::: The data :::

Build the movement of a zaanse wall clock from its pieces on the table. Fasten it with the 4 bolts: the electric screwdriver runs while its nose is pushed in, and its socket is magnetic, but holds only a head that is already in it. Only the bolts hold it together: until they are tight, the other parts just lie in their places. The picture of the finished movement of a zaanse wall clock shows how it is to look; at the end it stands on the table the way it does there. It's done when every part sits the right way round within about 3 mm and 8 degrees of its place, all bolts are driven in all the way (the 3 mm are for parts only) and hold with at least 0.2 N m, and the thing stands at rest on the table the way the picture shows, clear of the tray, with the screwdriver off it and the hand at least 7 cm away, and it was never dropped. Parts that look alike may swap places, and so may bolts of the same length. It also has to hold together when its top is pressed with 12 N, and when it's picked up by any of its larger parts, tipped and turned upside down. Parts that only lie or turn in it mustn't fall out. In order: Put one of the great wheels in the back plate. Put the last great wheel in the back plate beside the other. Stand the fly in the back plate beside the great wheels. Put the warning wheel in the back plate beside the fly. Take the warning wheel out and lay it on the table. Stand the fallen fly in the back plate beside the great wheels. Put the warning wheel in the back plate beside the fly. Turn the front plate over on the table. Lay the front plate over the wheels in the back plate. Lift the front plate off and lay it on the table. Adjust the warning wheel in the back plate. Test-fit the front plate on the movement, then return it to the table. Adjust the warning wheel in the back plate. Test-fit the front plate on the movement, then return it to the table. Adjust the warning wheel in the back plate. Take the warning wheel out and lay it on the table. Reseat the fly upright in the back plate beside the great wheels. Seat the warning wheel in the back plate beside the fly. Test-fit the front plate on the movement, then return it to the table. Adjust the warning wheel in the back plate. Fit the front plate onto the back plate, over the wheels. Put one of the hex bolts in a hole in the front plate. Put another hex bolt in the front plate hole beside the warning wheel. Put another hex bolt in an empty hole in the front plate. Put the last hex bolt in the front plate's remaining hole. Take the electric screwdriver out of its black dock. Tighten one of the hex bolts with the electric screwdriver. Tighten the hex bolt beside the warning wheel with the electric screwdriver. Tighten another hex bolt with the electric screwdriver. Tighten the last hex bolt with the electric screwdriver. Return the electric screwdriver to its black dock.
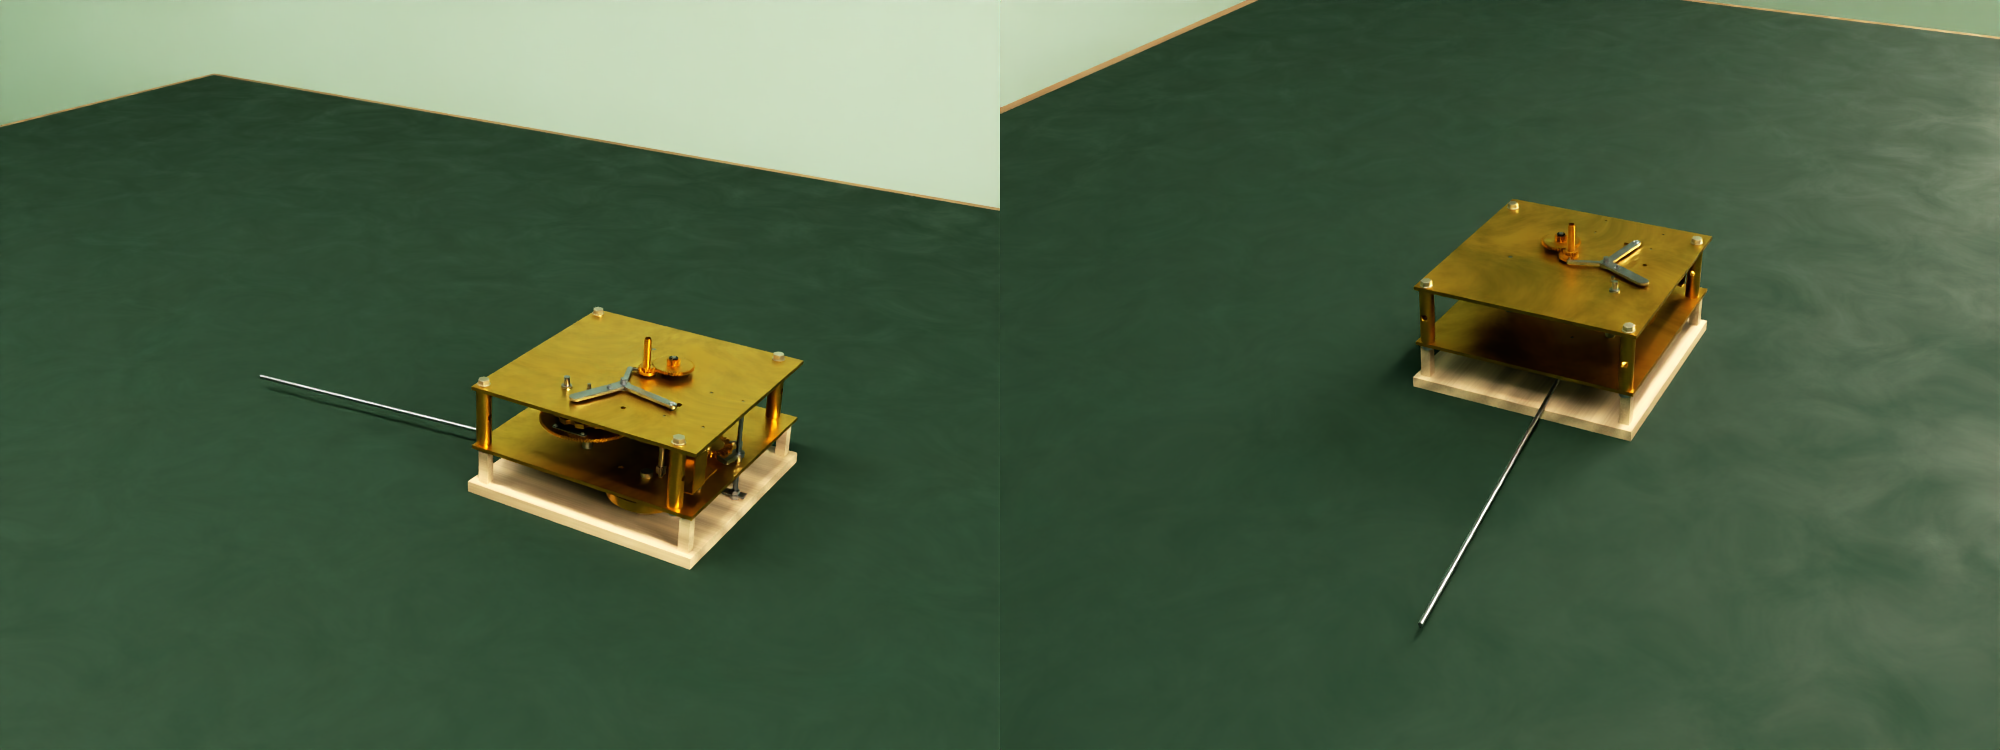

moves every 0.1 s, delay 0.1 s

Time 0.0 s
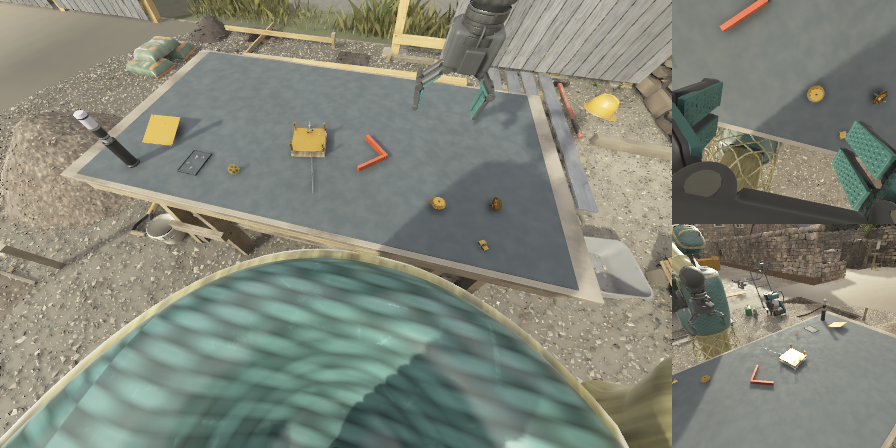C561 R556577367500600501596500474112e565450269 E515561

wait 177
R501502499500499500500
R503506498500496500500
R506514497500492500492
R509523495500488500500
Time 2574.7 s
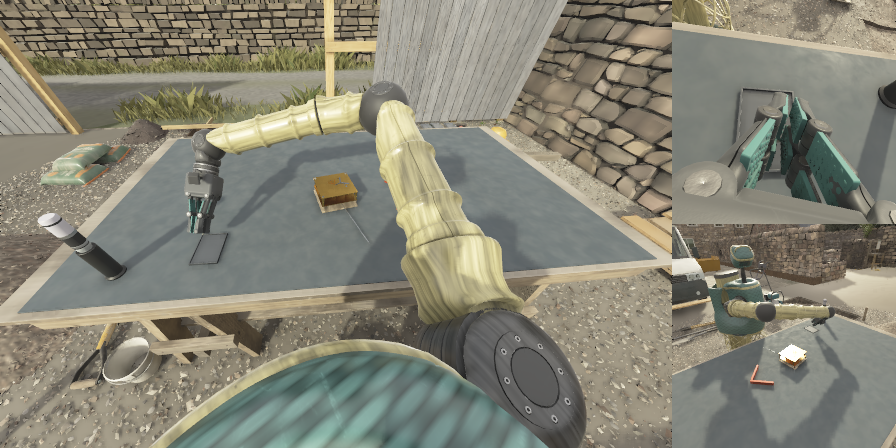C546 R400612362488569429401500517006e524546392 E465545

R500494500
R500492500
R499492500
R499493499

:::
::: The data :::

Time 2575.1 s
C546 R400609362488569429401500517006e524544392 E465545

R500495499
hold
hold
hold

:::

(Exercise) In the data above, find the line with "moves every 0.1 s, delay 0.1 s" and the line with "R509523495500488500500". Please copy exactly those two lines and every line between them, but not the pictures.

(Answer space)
moves every 0.1 s, delay 0.1 s

Time 0.0 s
C561 R556577367500600501596500474112e565450269 E515561

wait 177
R501502499500499500500
R503506498500496500500
R506514497500492500492
R509523495500488500500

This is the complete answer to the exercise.